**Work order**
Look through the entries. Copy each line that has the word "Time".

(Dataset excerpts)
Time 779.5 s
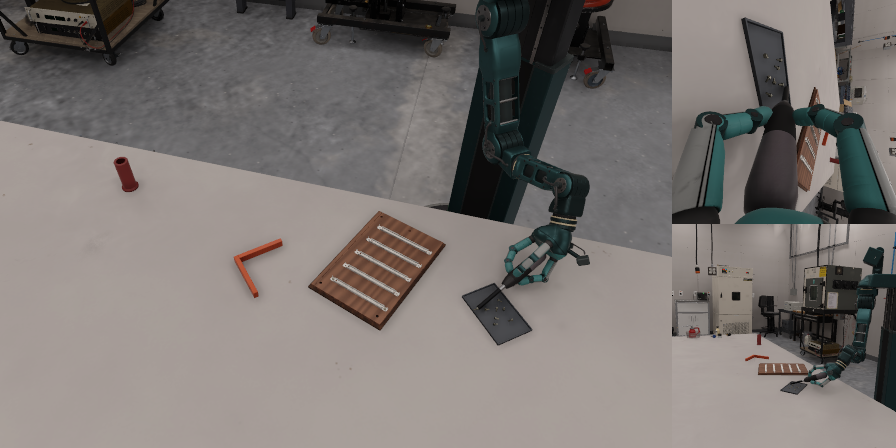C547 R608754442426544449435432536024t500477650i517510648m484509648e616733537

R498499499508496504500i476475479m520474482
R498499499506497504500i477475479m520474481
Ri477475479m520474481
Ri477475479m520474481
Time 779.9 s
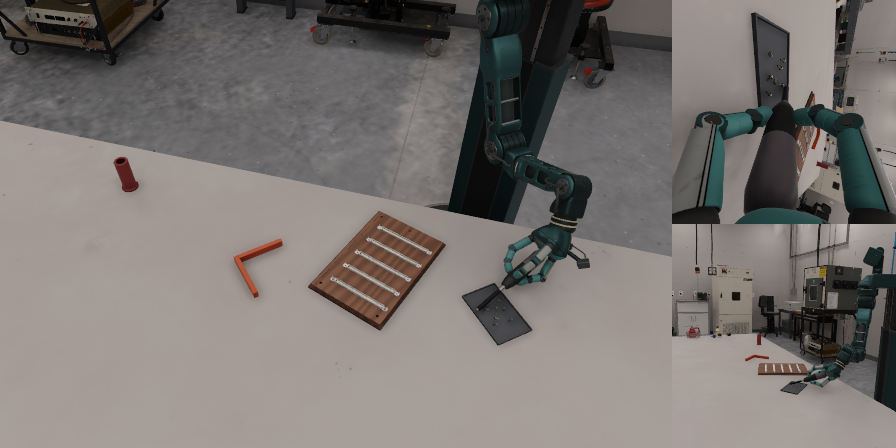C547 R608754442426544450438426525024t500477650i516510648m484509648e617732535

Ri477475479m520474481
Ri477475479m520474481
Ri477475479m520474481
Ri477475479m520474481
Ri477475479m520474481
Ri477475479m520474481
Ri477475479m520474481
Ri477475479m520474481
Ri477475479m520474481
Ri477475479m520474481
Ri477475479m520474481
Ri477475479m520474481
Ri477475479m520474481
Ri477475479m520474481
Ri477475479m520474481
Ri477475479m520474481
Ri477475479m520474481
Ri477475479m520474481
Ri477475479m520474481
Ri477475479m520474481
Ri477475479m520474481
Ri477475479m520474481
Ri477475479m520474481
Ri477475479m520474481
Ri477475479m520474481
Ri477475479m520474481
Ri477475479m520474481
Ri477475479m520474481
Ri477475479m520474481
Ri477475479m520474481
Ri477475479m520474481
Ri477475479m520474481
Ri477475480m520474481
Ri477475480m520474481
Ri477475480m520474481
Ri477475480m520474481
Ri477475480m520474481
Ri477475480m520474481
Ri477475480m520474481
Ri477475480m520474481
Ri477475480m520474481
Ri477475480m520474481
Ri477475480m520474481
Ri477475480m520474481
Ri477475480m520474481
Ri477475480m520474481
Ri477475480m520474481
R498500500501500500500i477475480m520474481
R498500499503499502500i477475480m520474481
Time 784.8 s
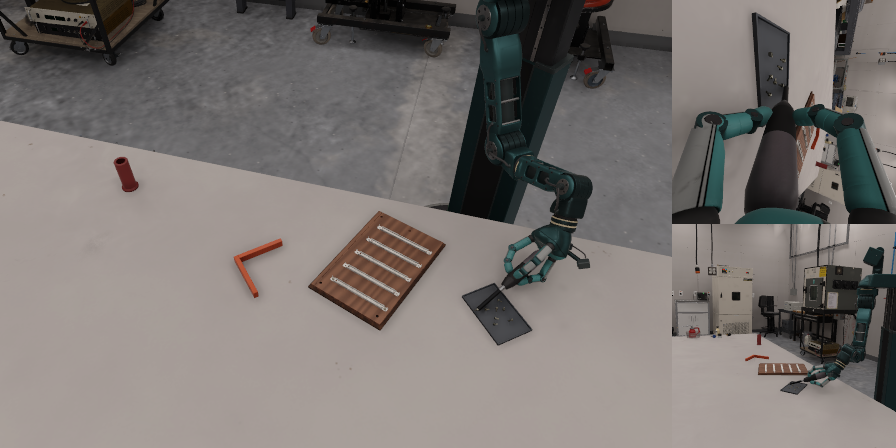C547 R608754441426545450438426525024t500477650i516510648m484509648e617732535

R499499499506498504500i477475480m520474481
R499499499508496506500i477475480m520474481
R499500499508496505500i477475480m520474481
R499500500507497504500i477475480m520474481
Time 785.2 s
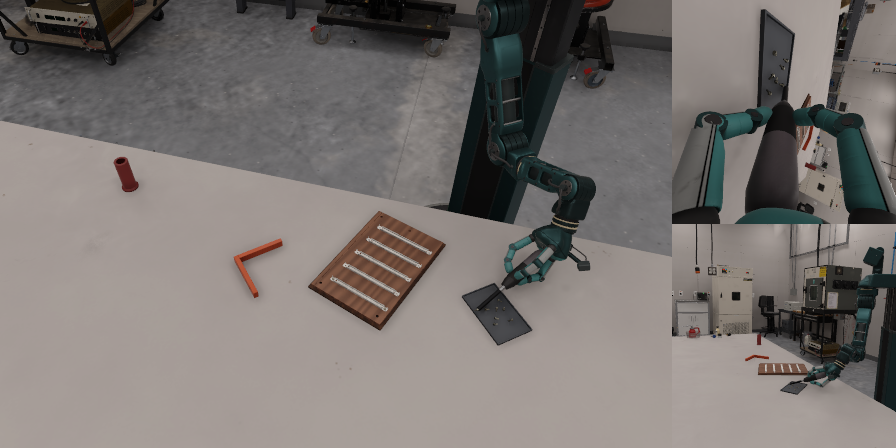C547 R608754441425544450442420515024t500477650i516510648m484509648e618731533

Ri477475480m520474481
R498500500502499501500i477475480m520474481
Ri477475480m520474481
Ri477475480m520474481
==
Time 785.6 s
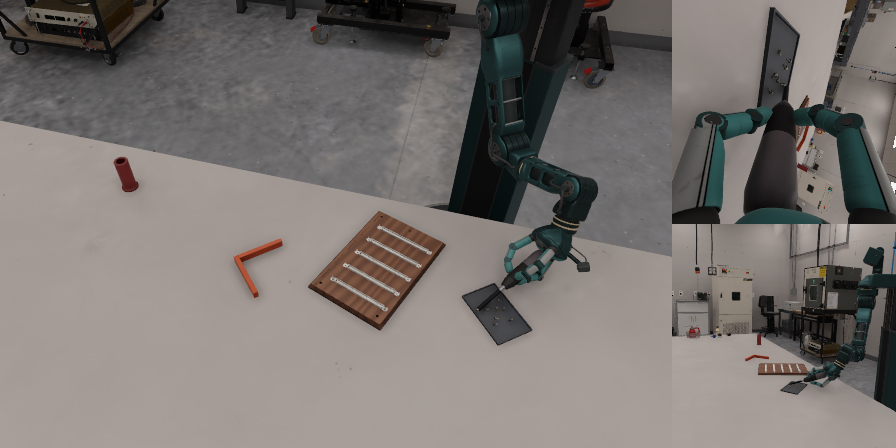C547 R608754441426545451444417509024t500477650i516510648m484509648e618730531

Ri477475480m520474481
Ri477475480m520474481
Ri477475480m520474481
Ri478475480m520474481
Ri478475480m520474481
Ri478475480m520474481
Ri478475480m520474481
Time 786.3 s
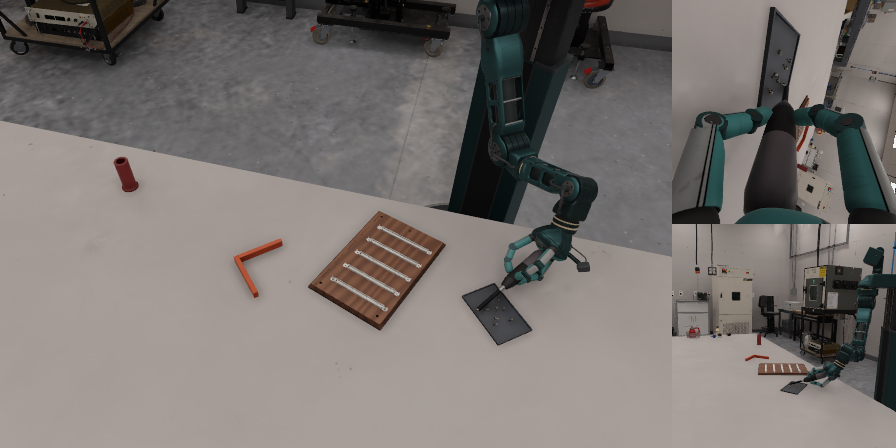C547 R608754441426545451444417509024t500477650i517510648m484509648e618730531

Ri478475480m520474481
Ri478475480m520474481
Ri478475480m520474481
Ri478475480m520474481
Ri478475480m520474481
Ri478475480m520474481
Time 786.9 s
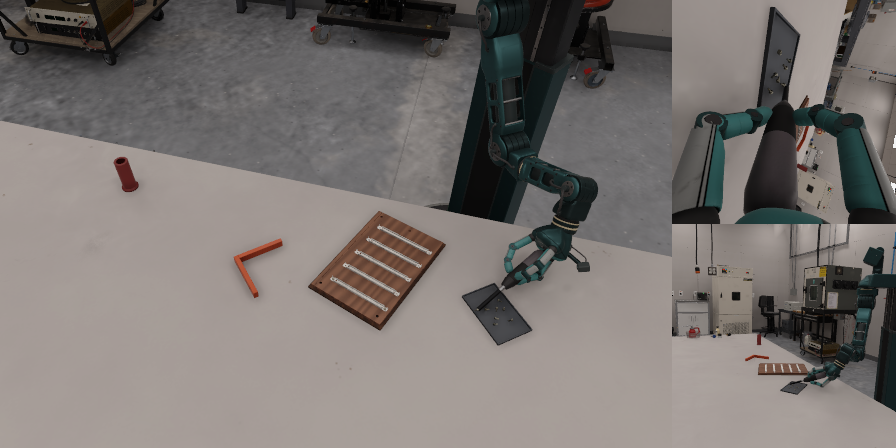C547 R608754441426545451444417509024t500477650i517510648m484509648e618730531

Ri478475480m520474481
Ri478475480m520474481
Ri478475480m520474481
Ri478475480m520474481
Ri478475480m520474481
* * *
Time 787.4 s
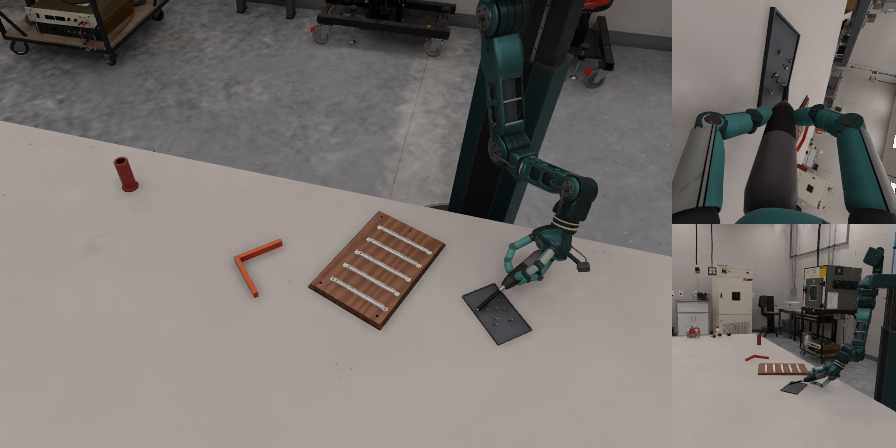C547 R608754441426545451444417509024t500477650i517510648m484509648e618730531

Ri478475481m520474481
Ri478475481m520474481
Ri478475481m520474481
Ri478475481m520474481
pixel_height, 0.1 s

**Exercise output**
Time 779.5 s
Time 779.9 s
Time 784.8 s
Time 785.2 s
Time 785.6 s
Time 786.3 s
Time 786.9 s
Time 787.4 s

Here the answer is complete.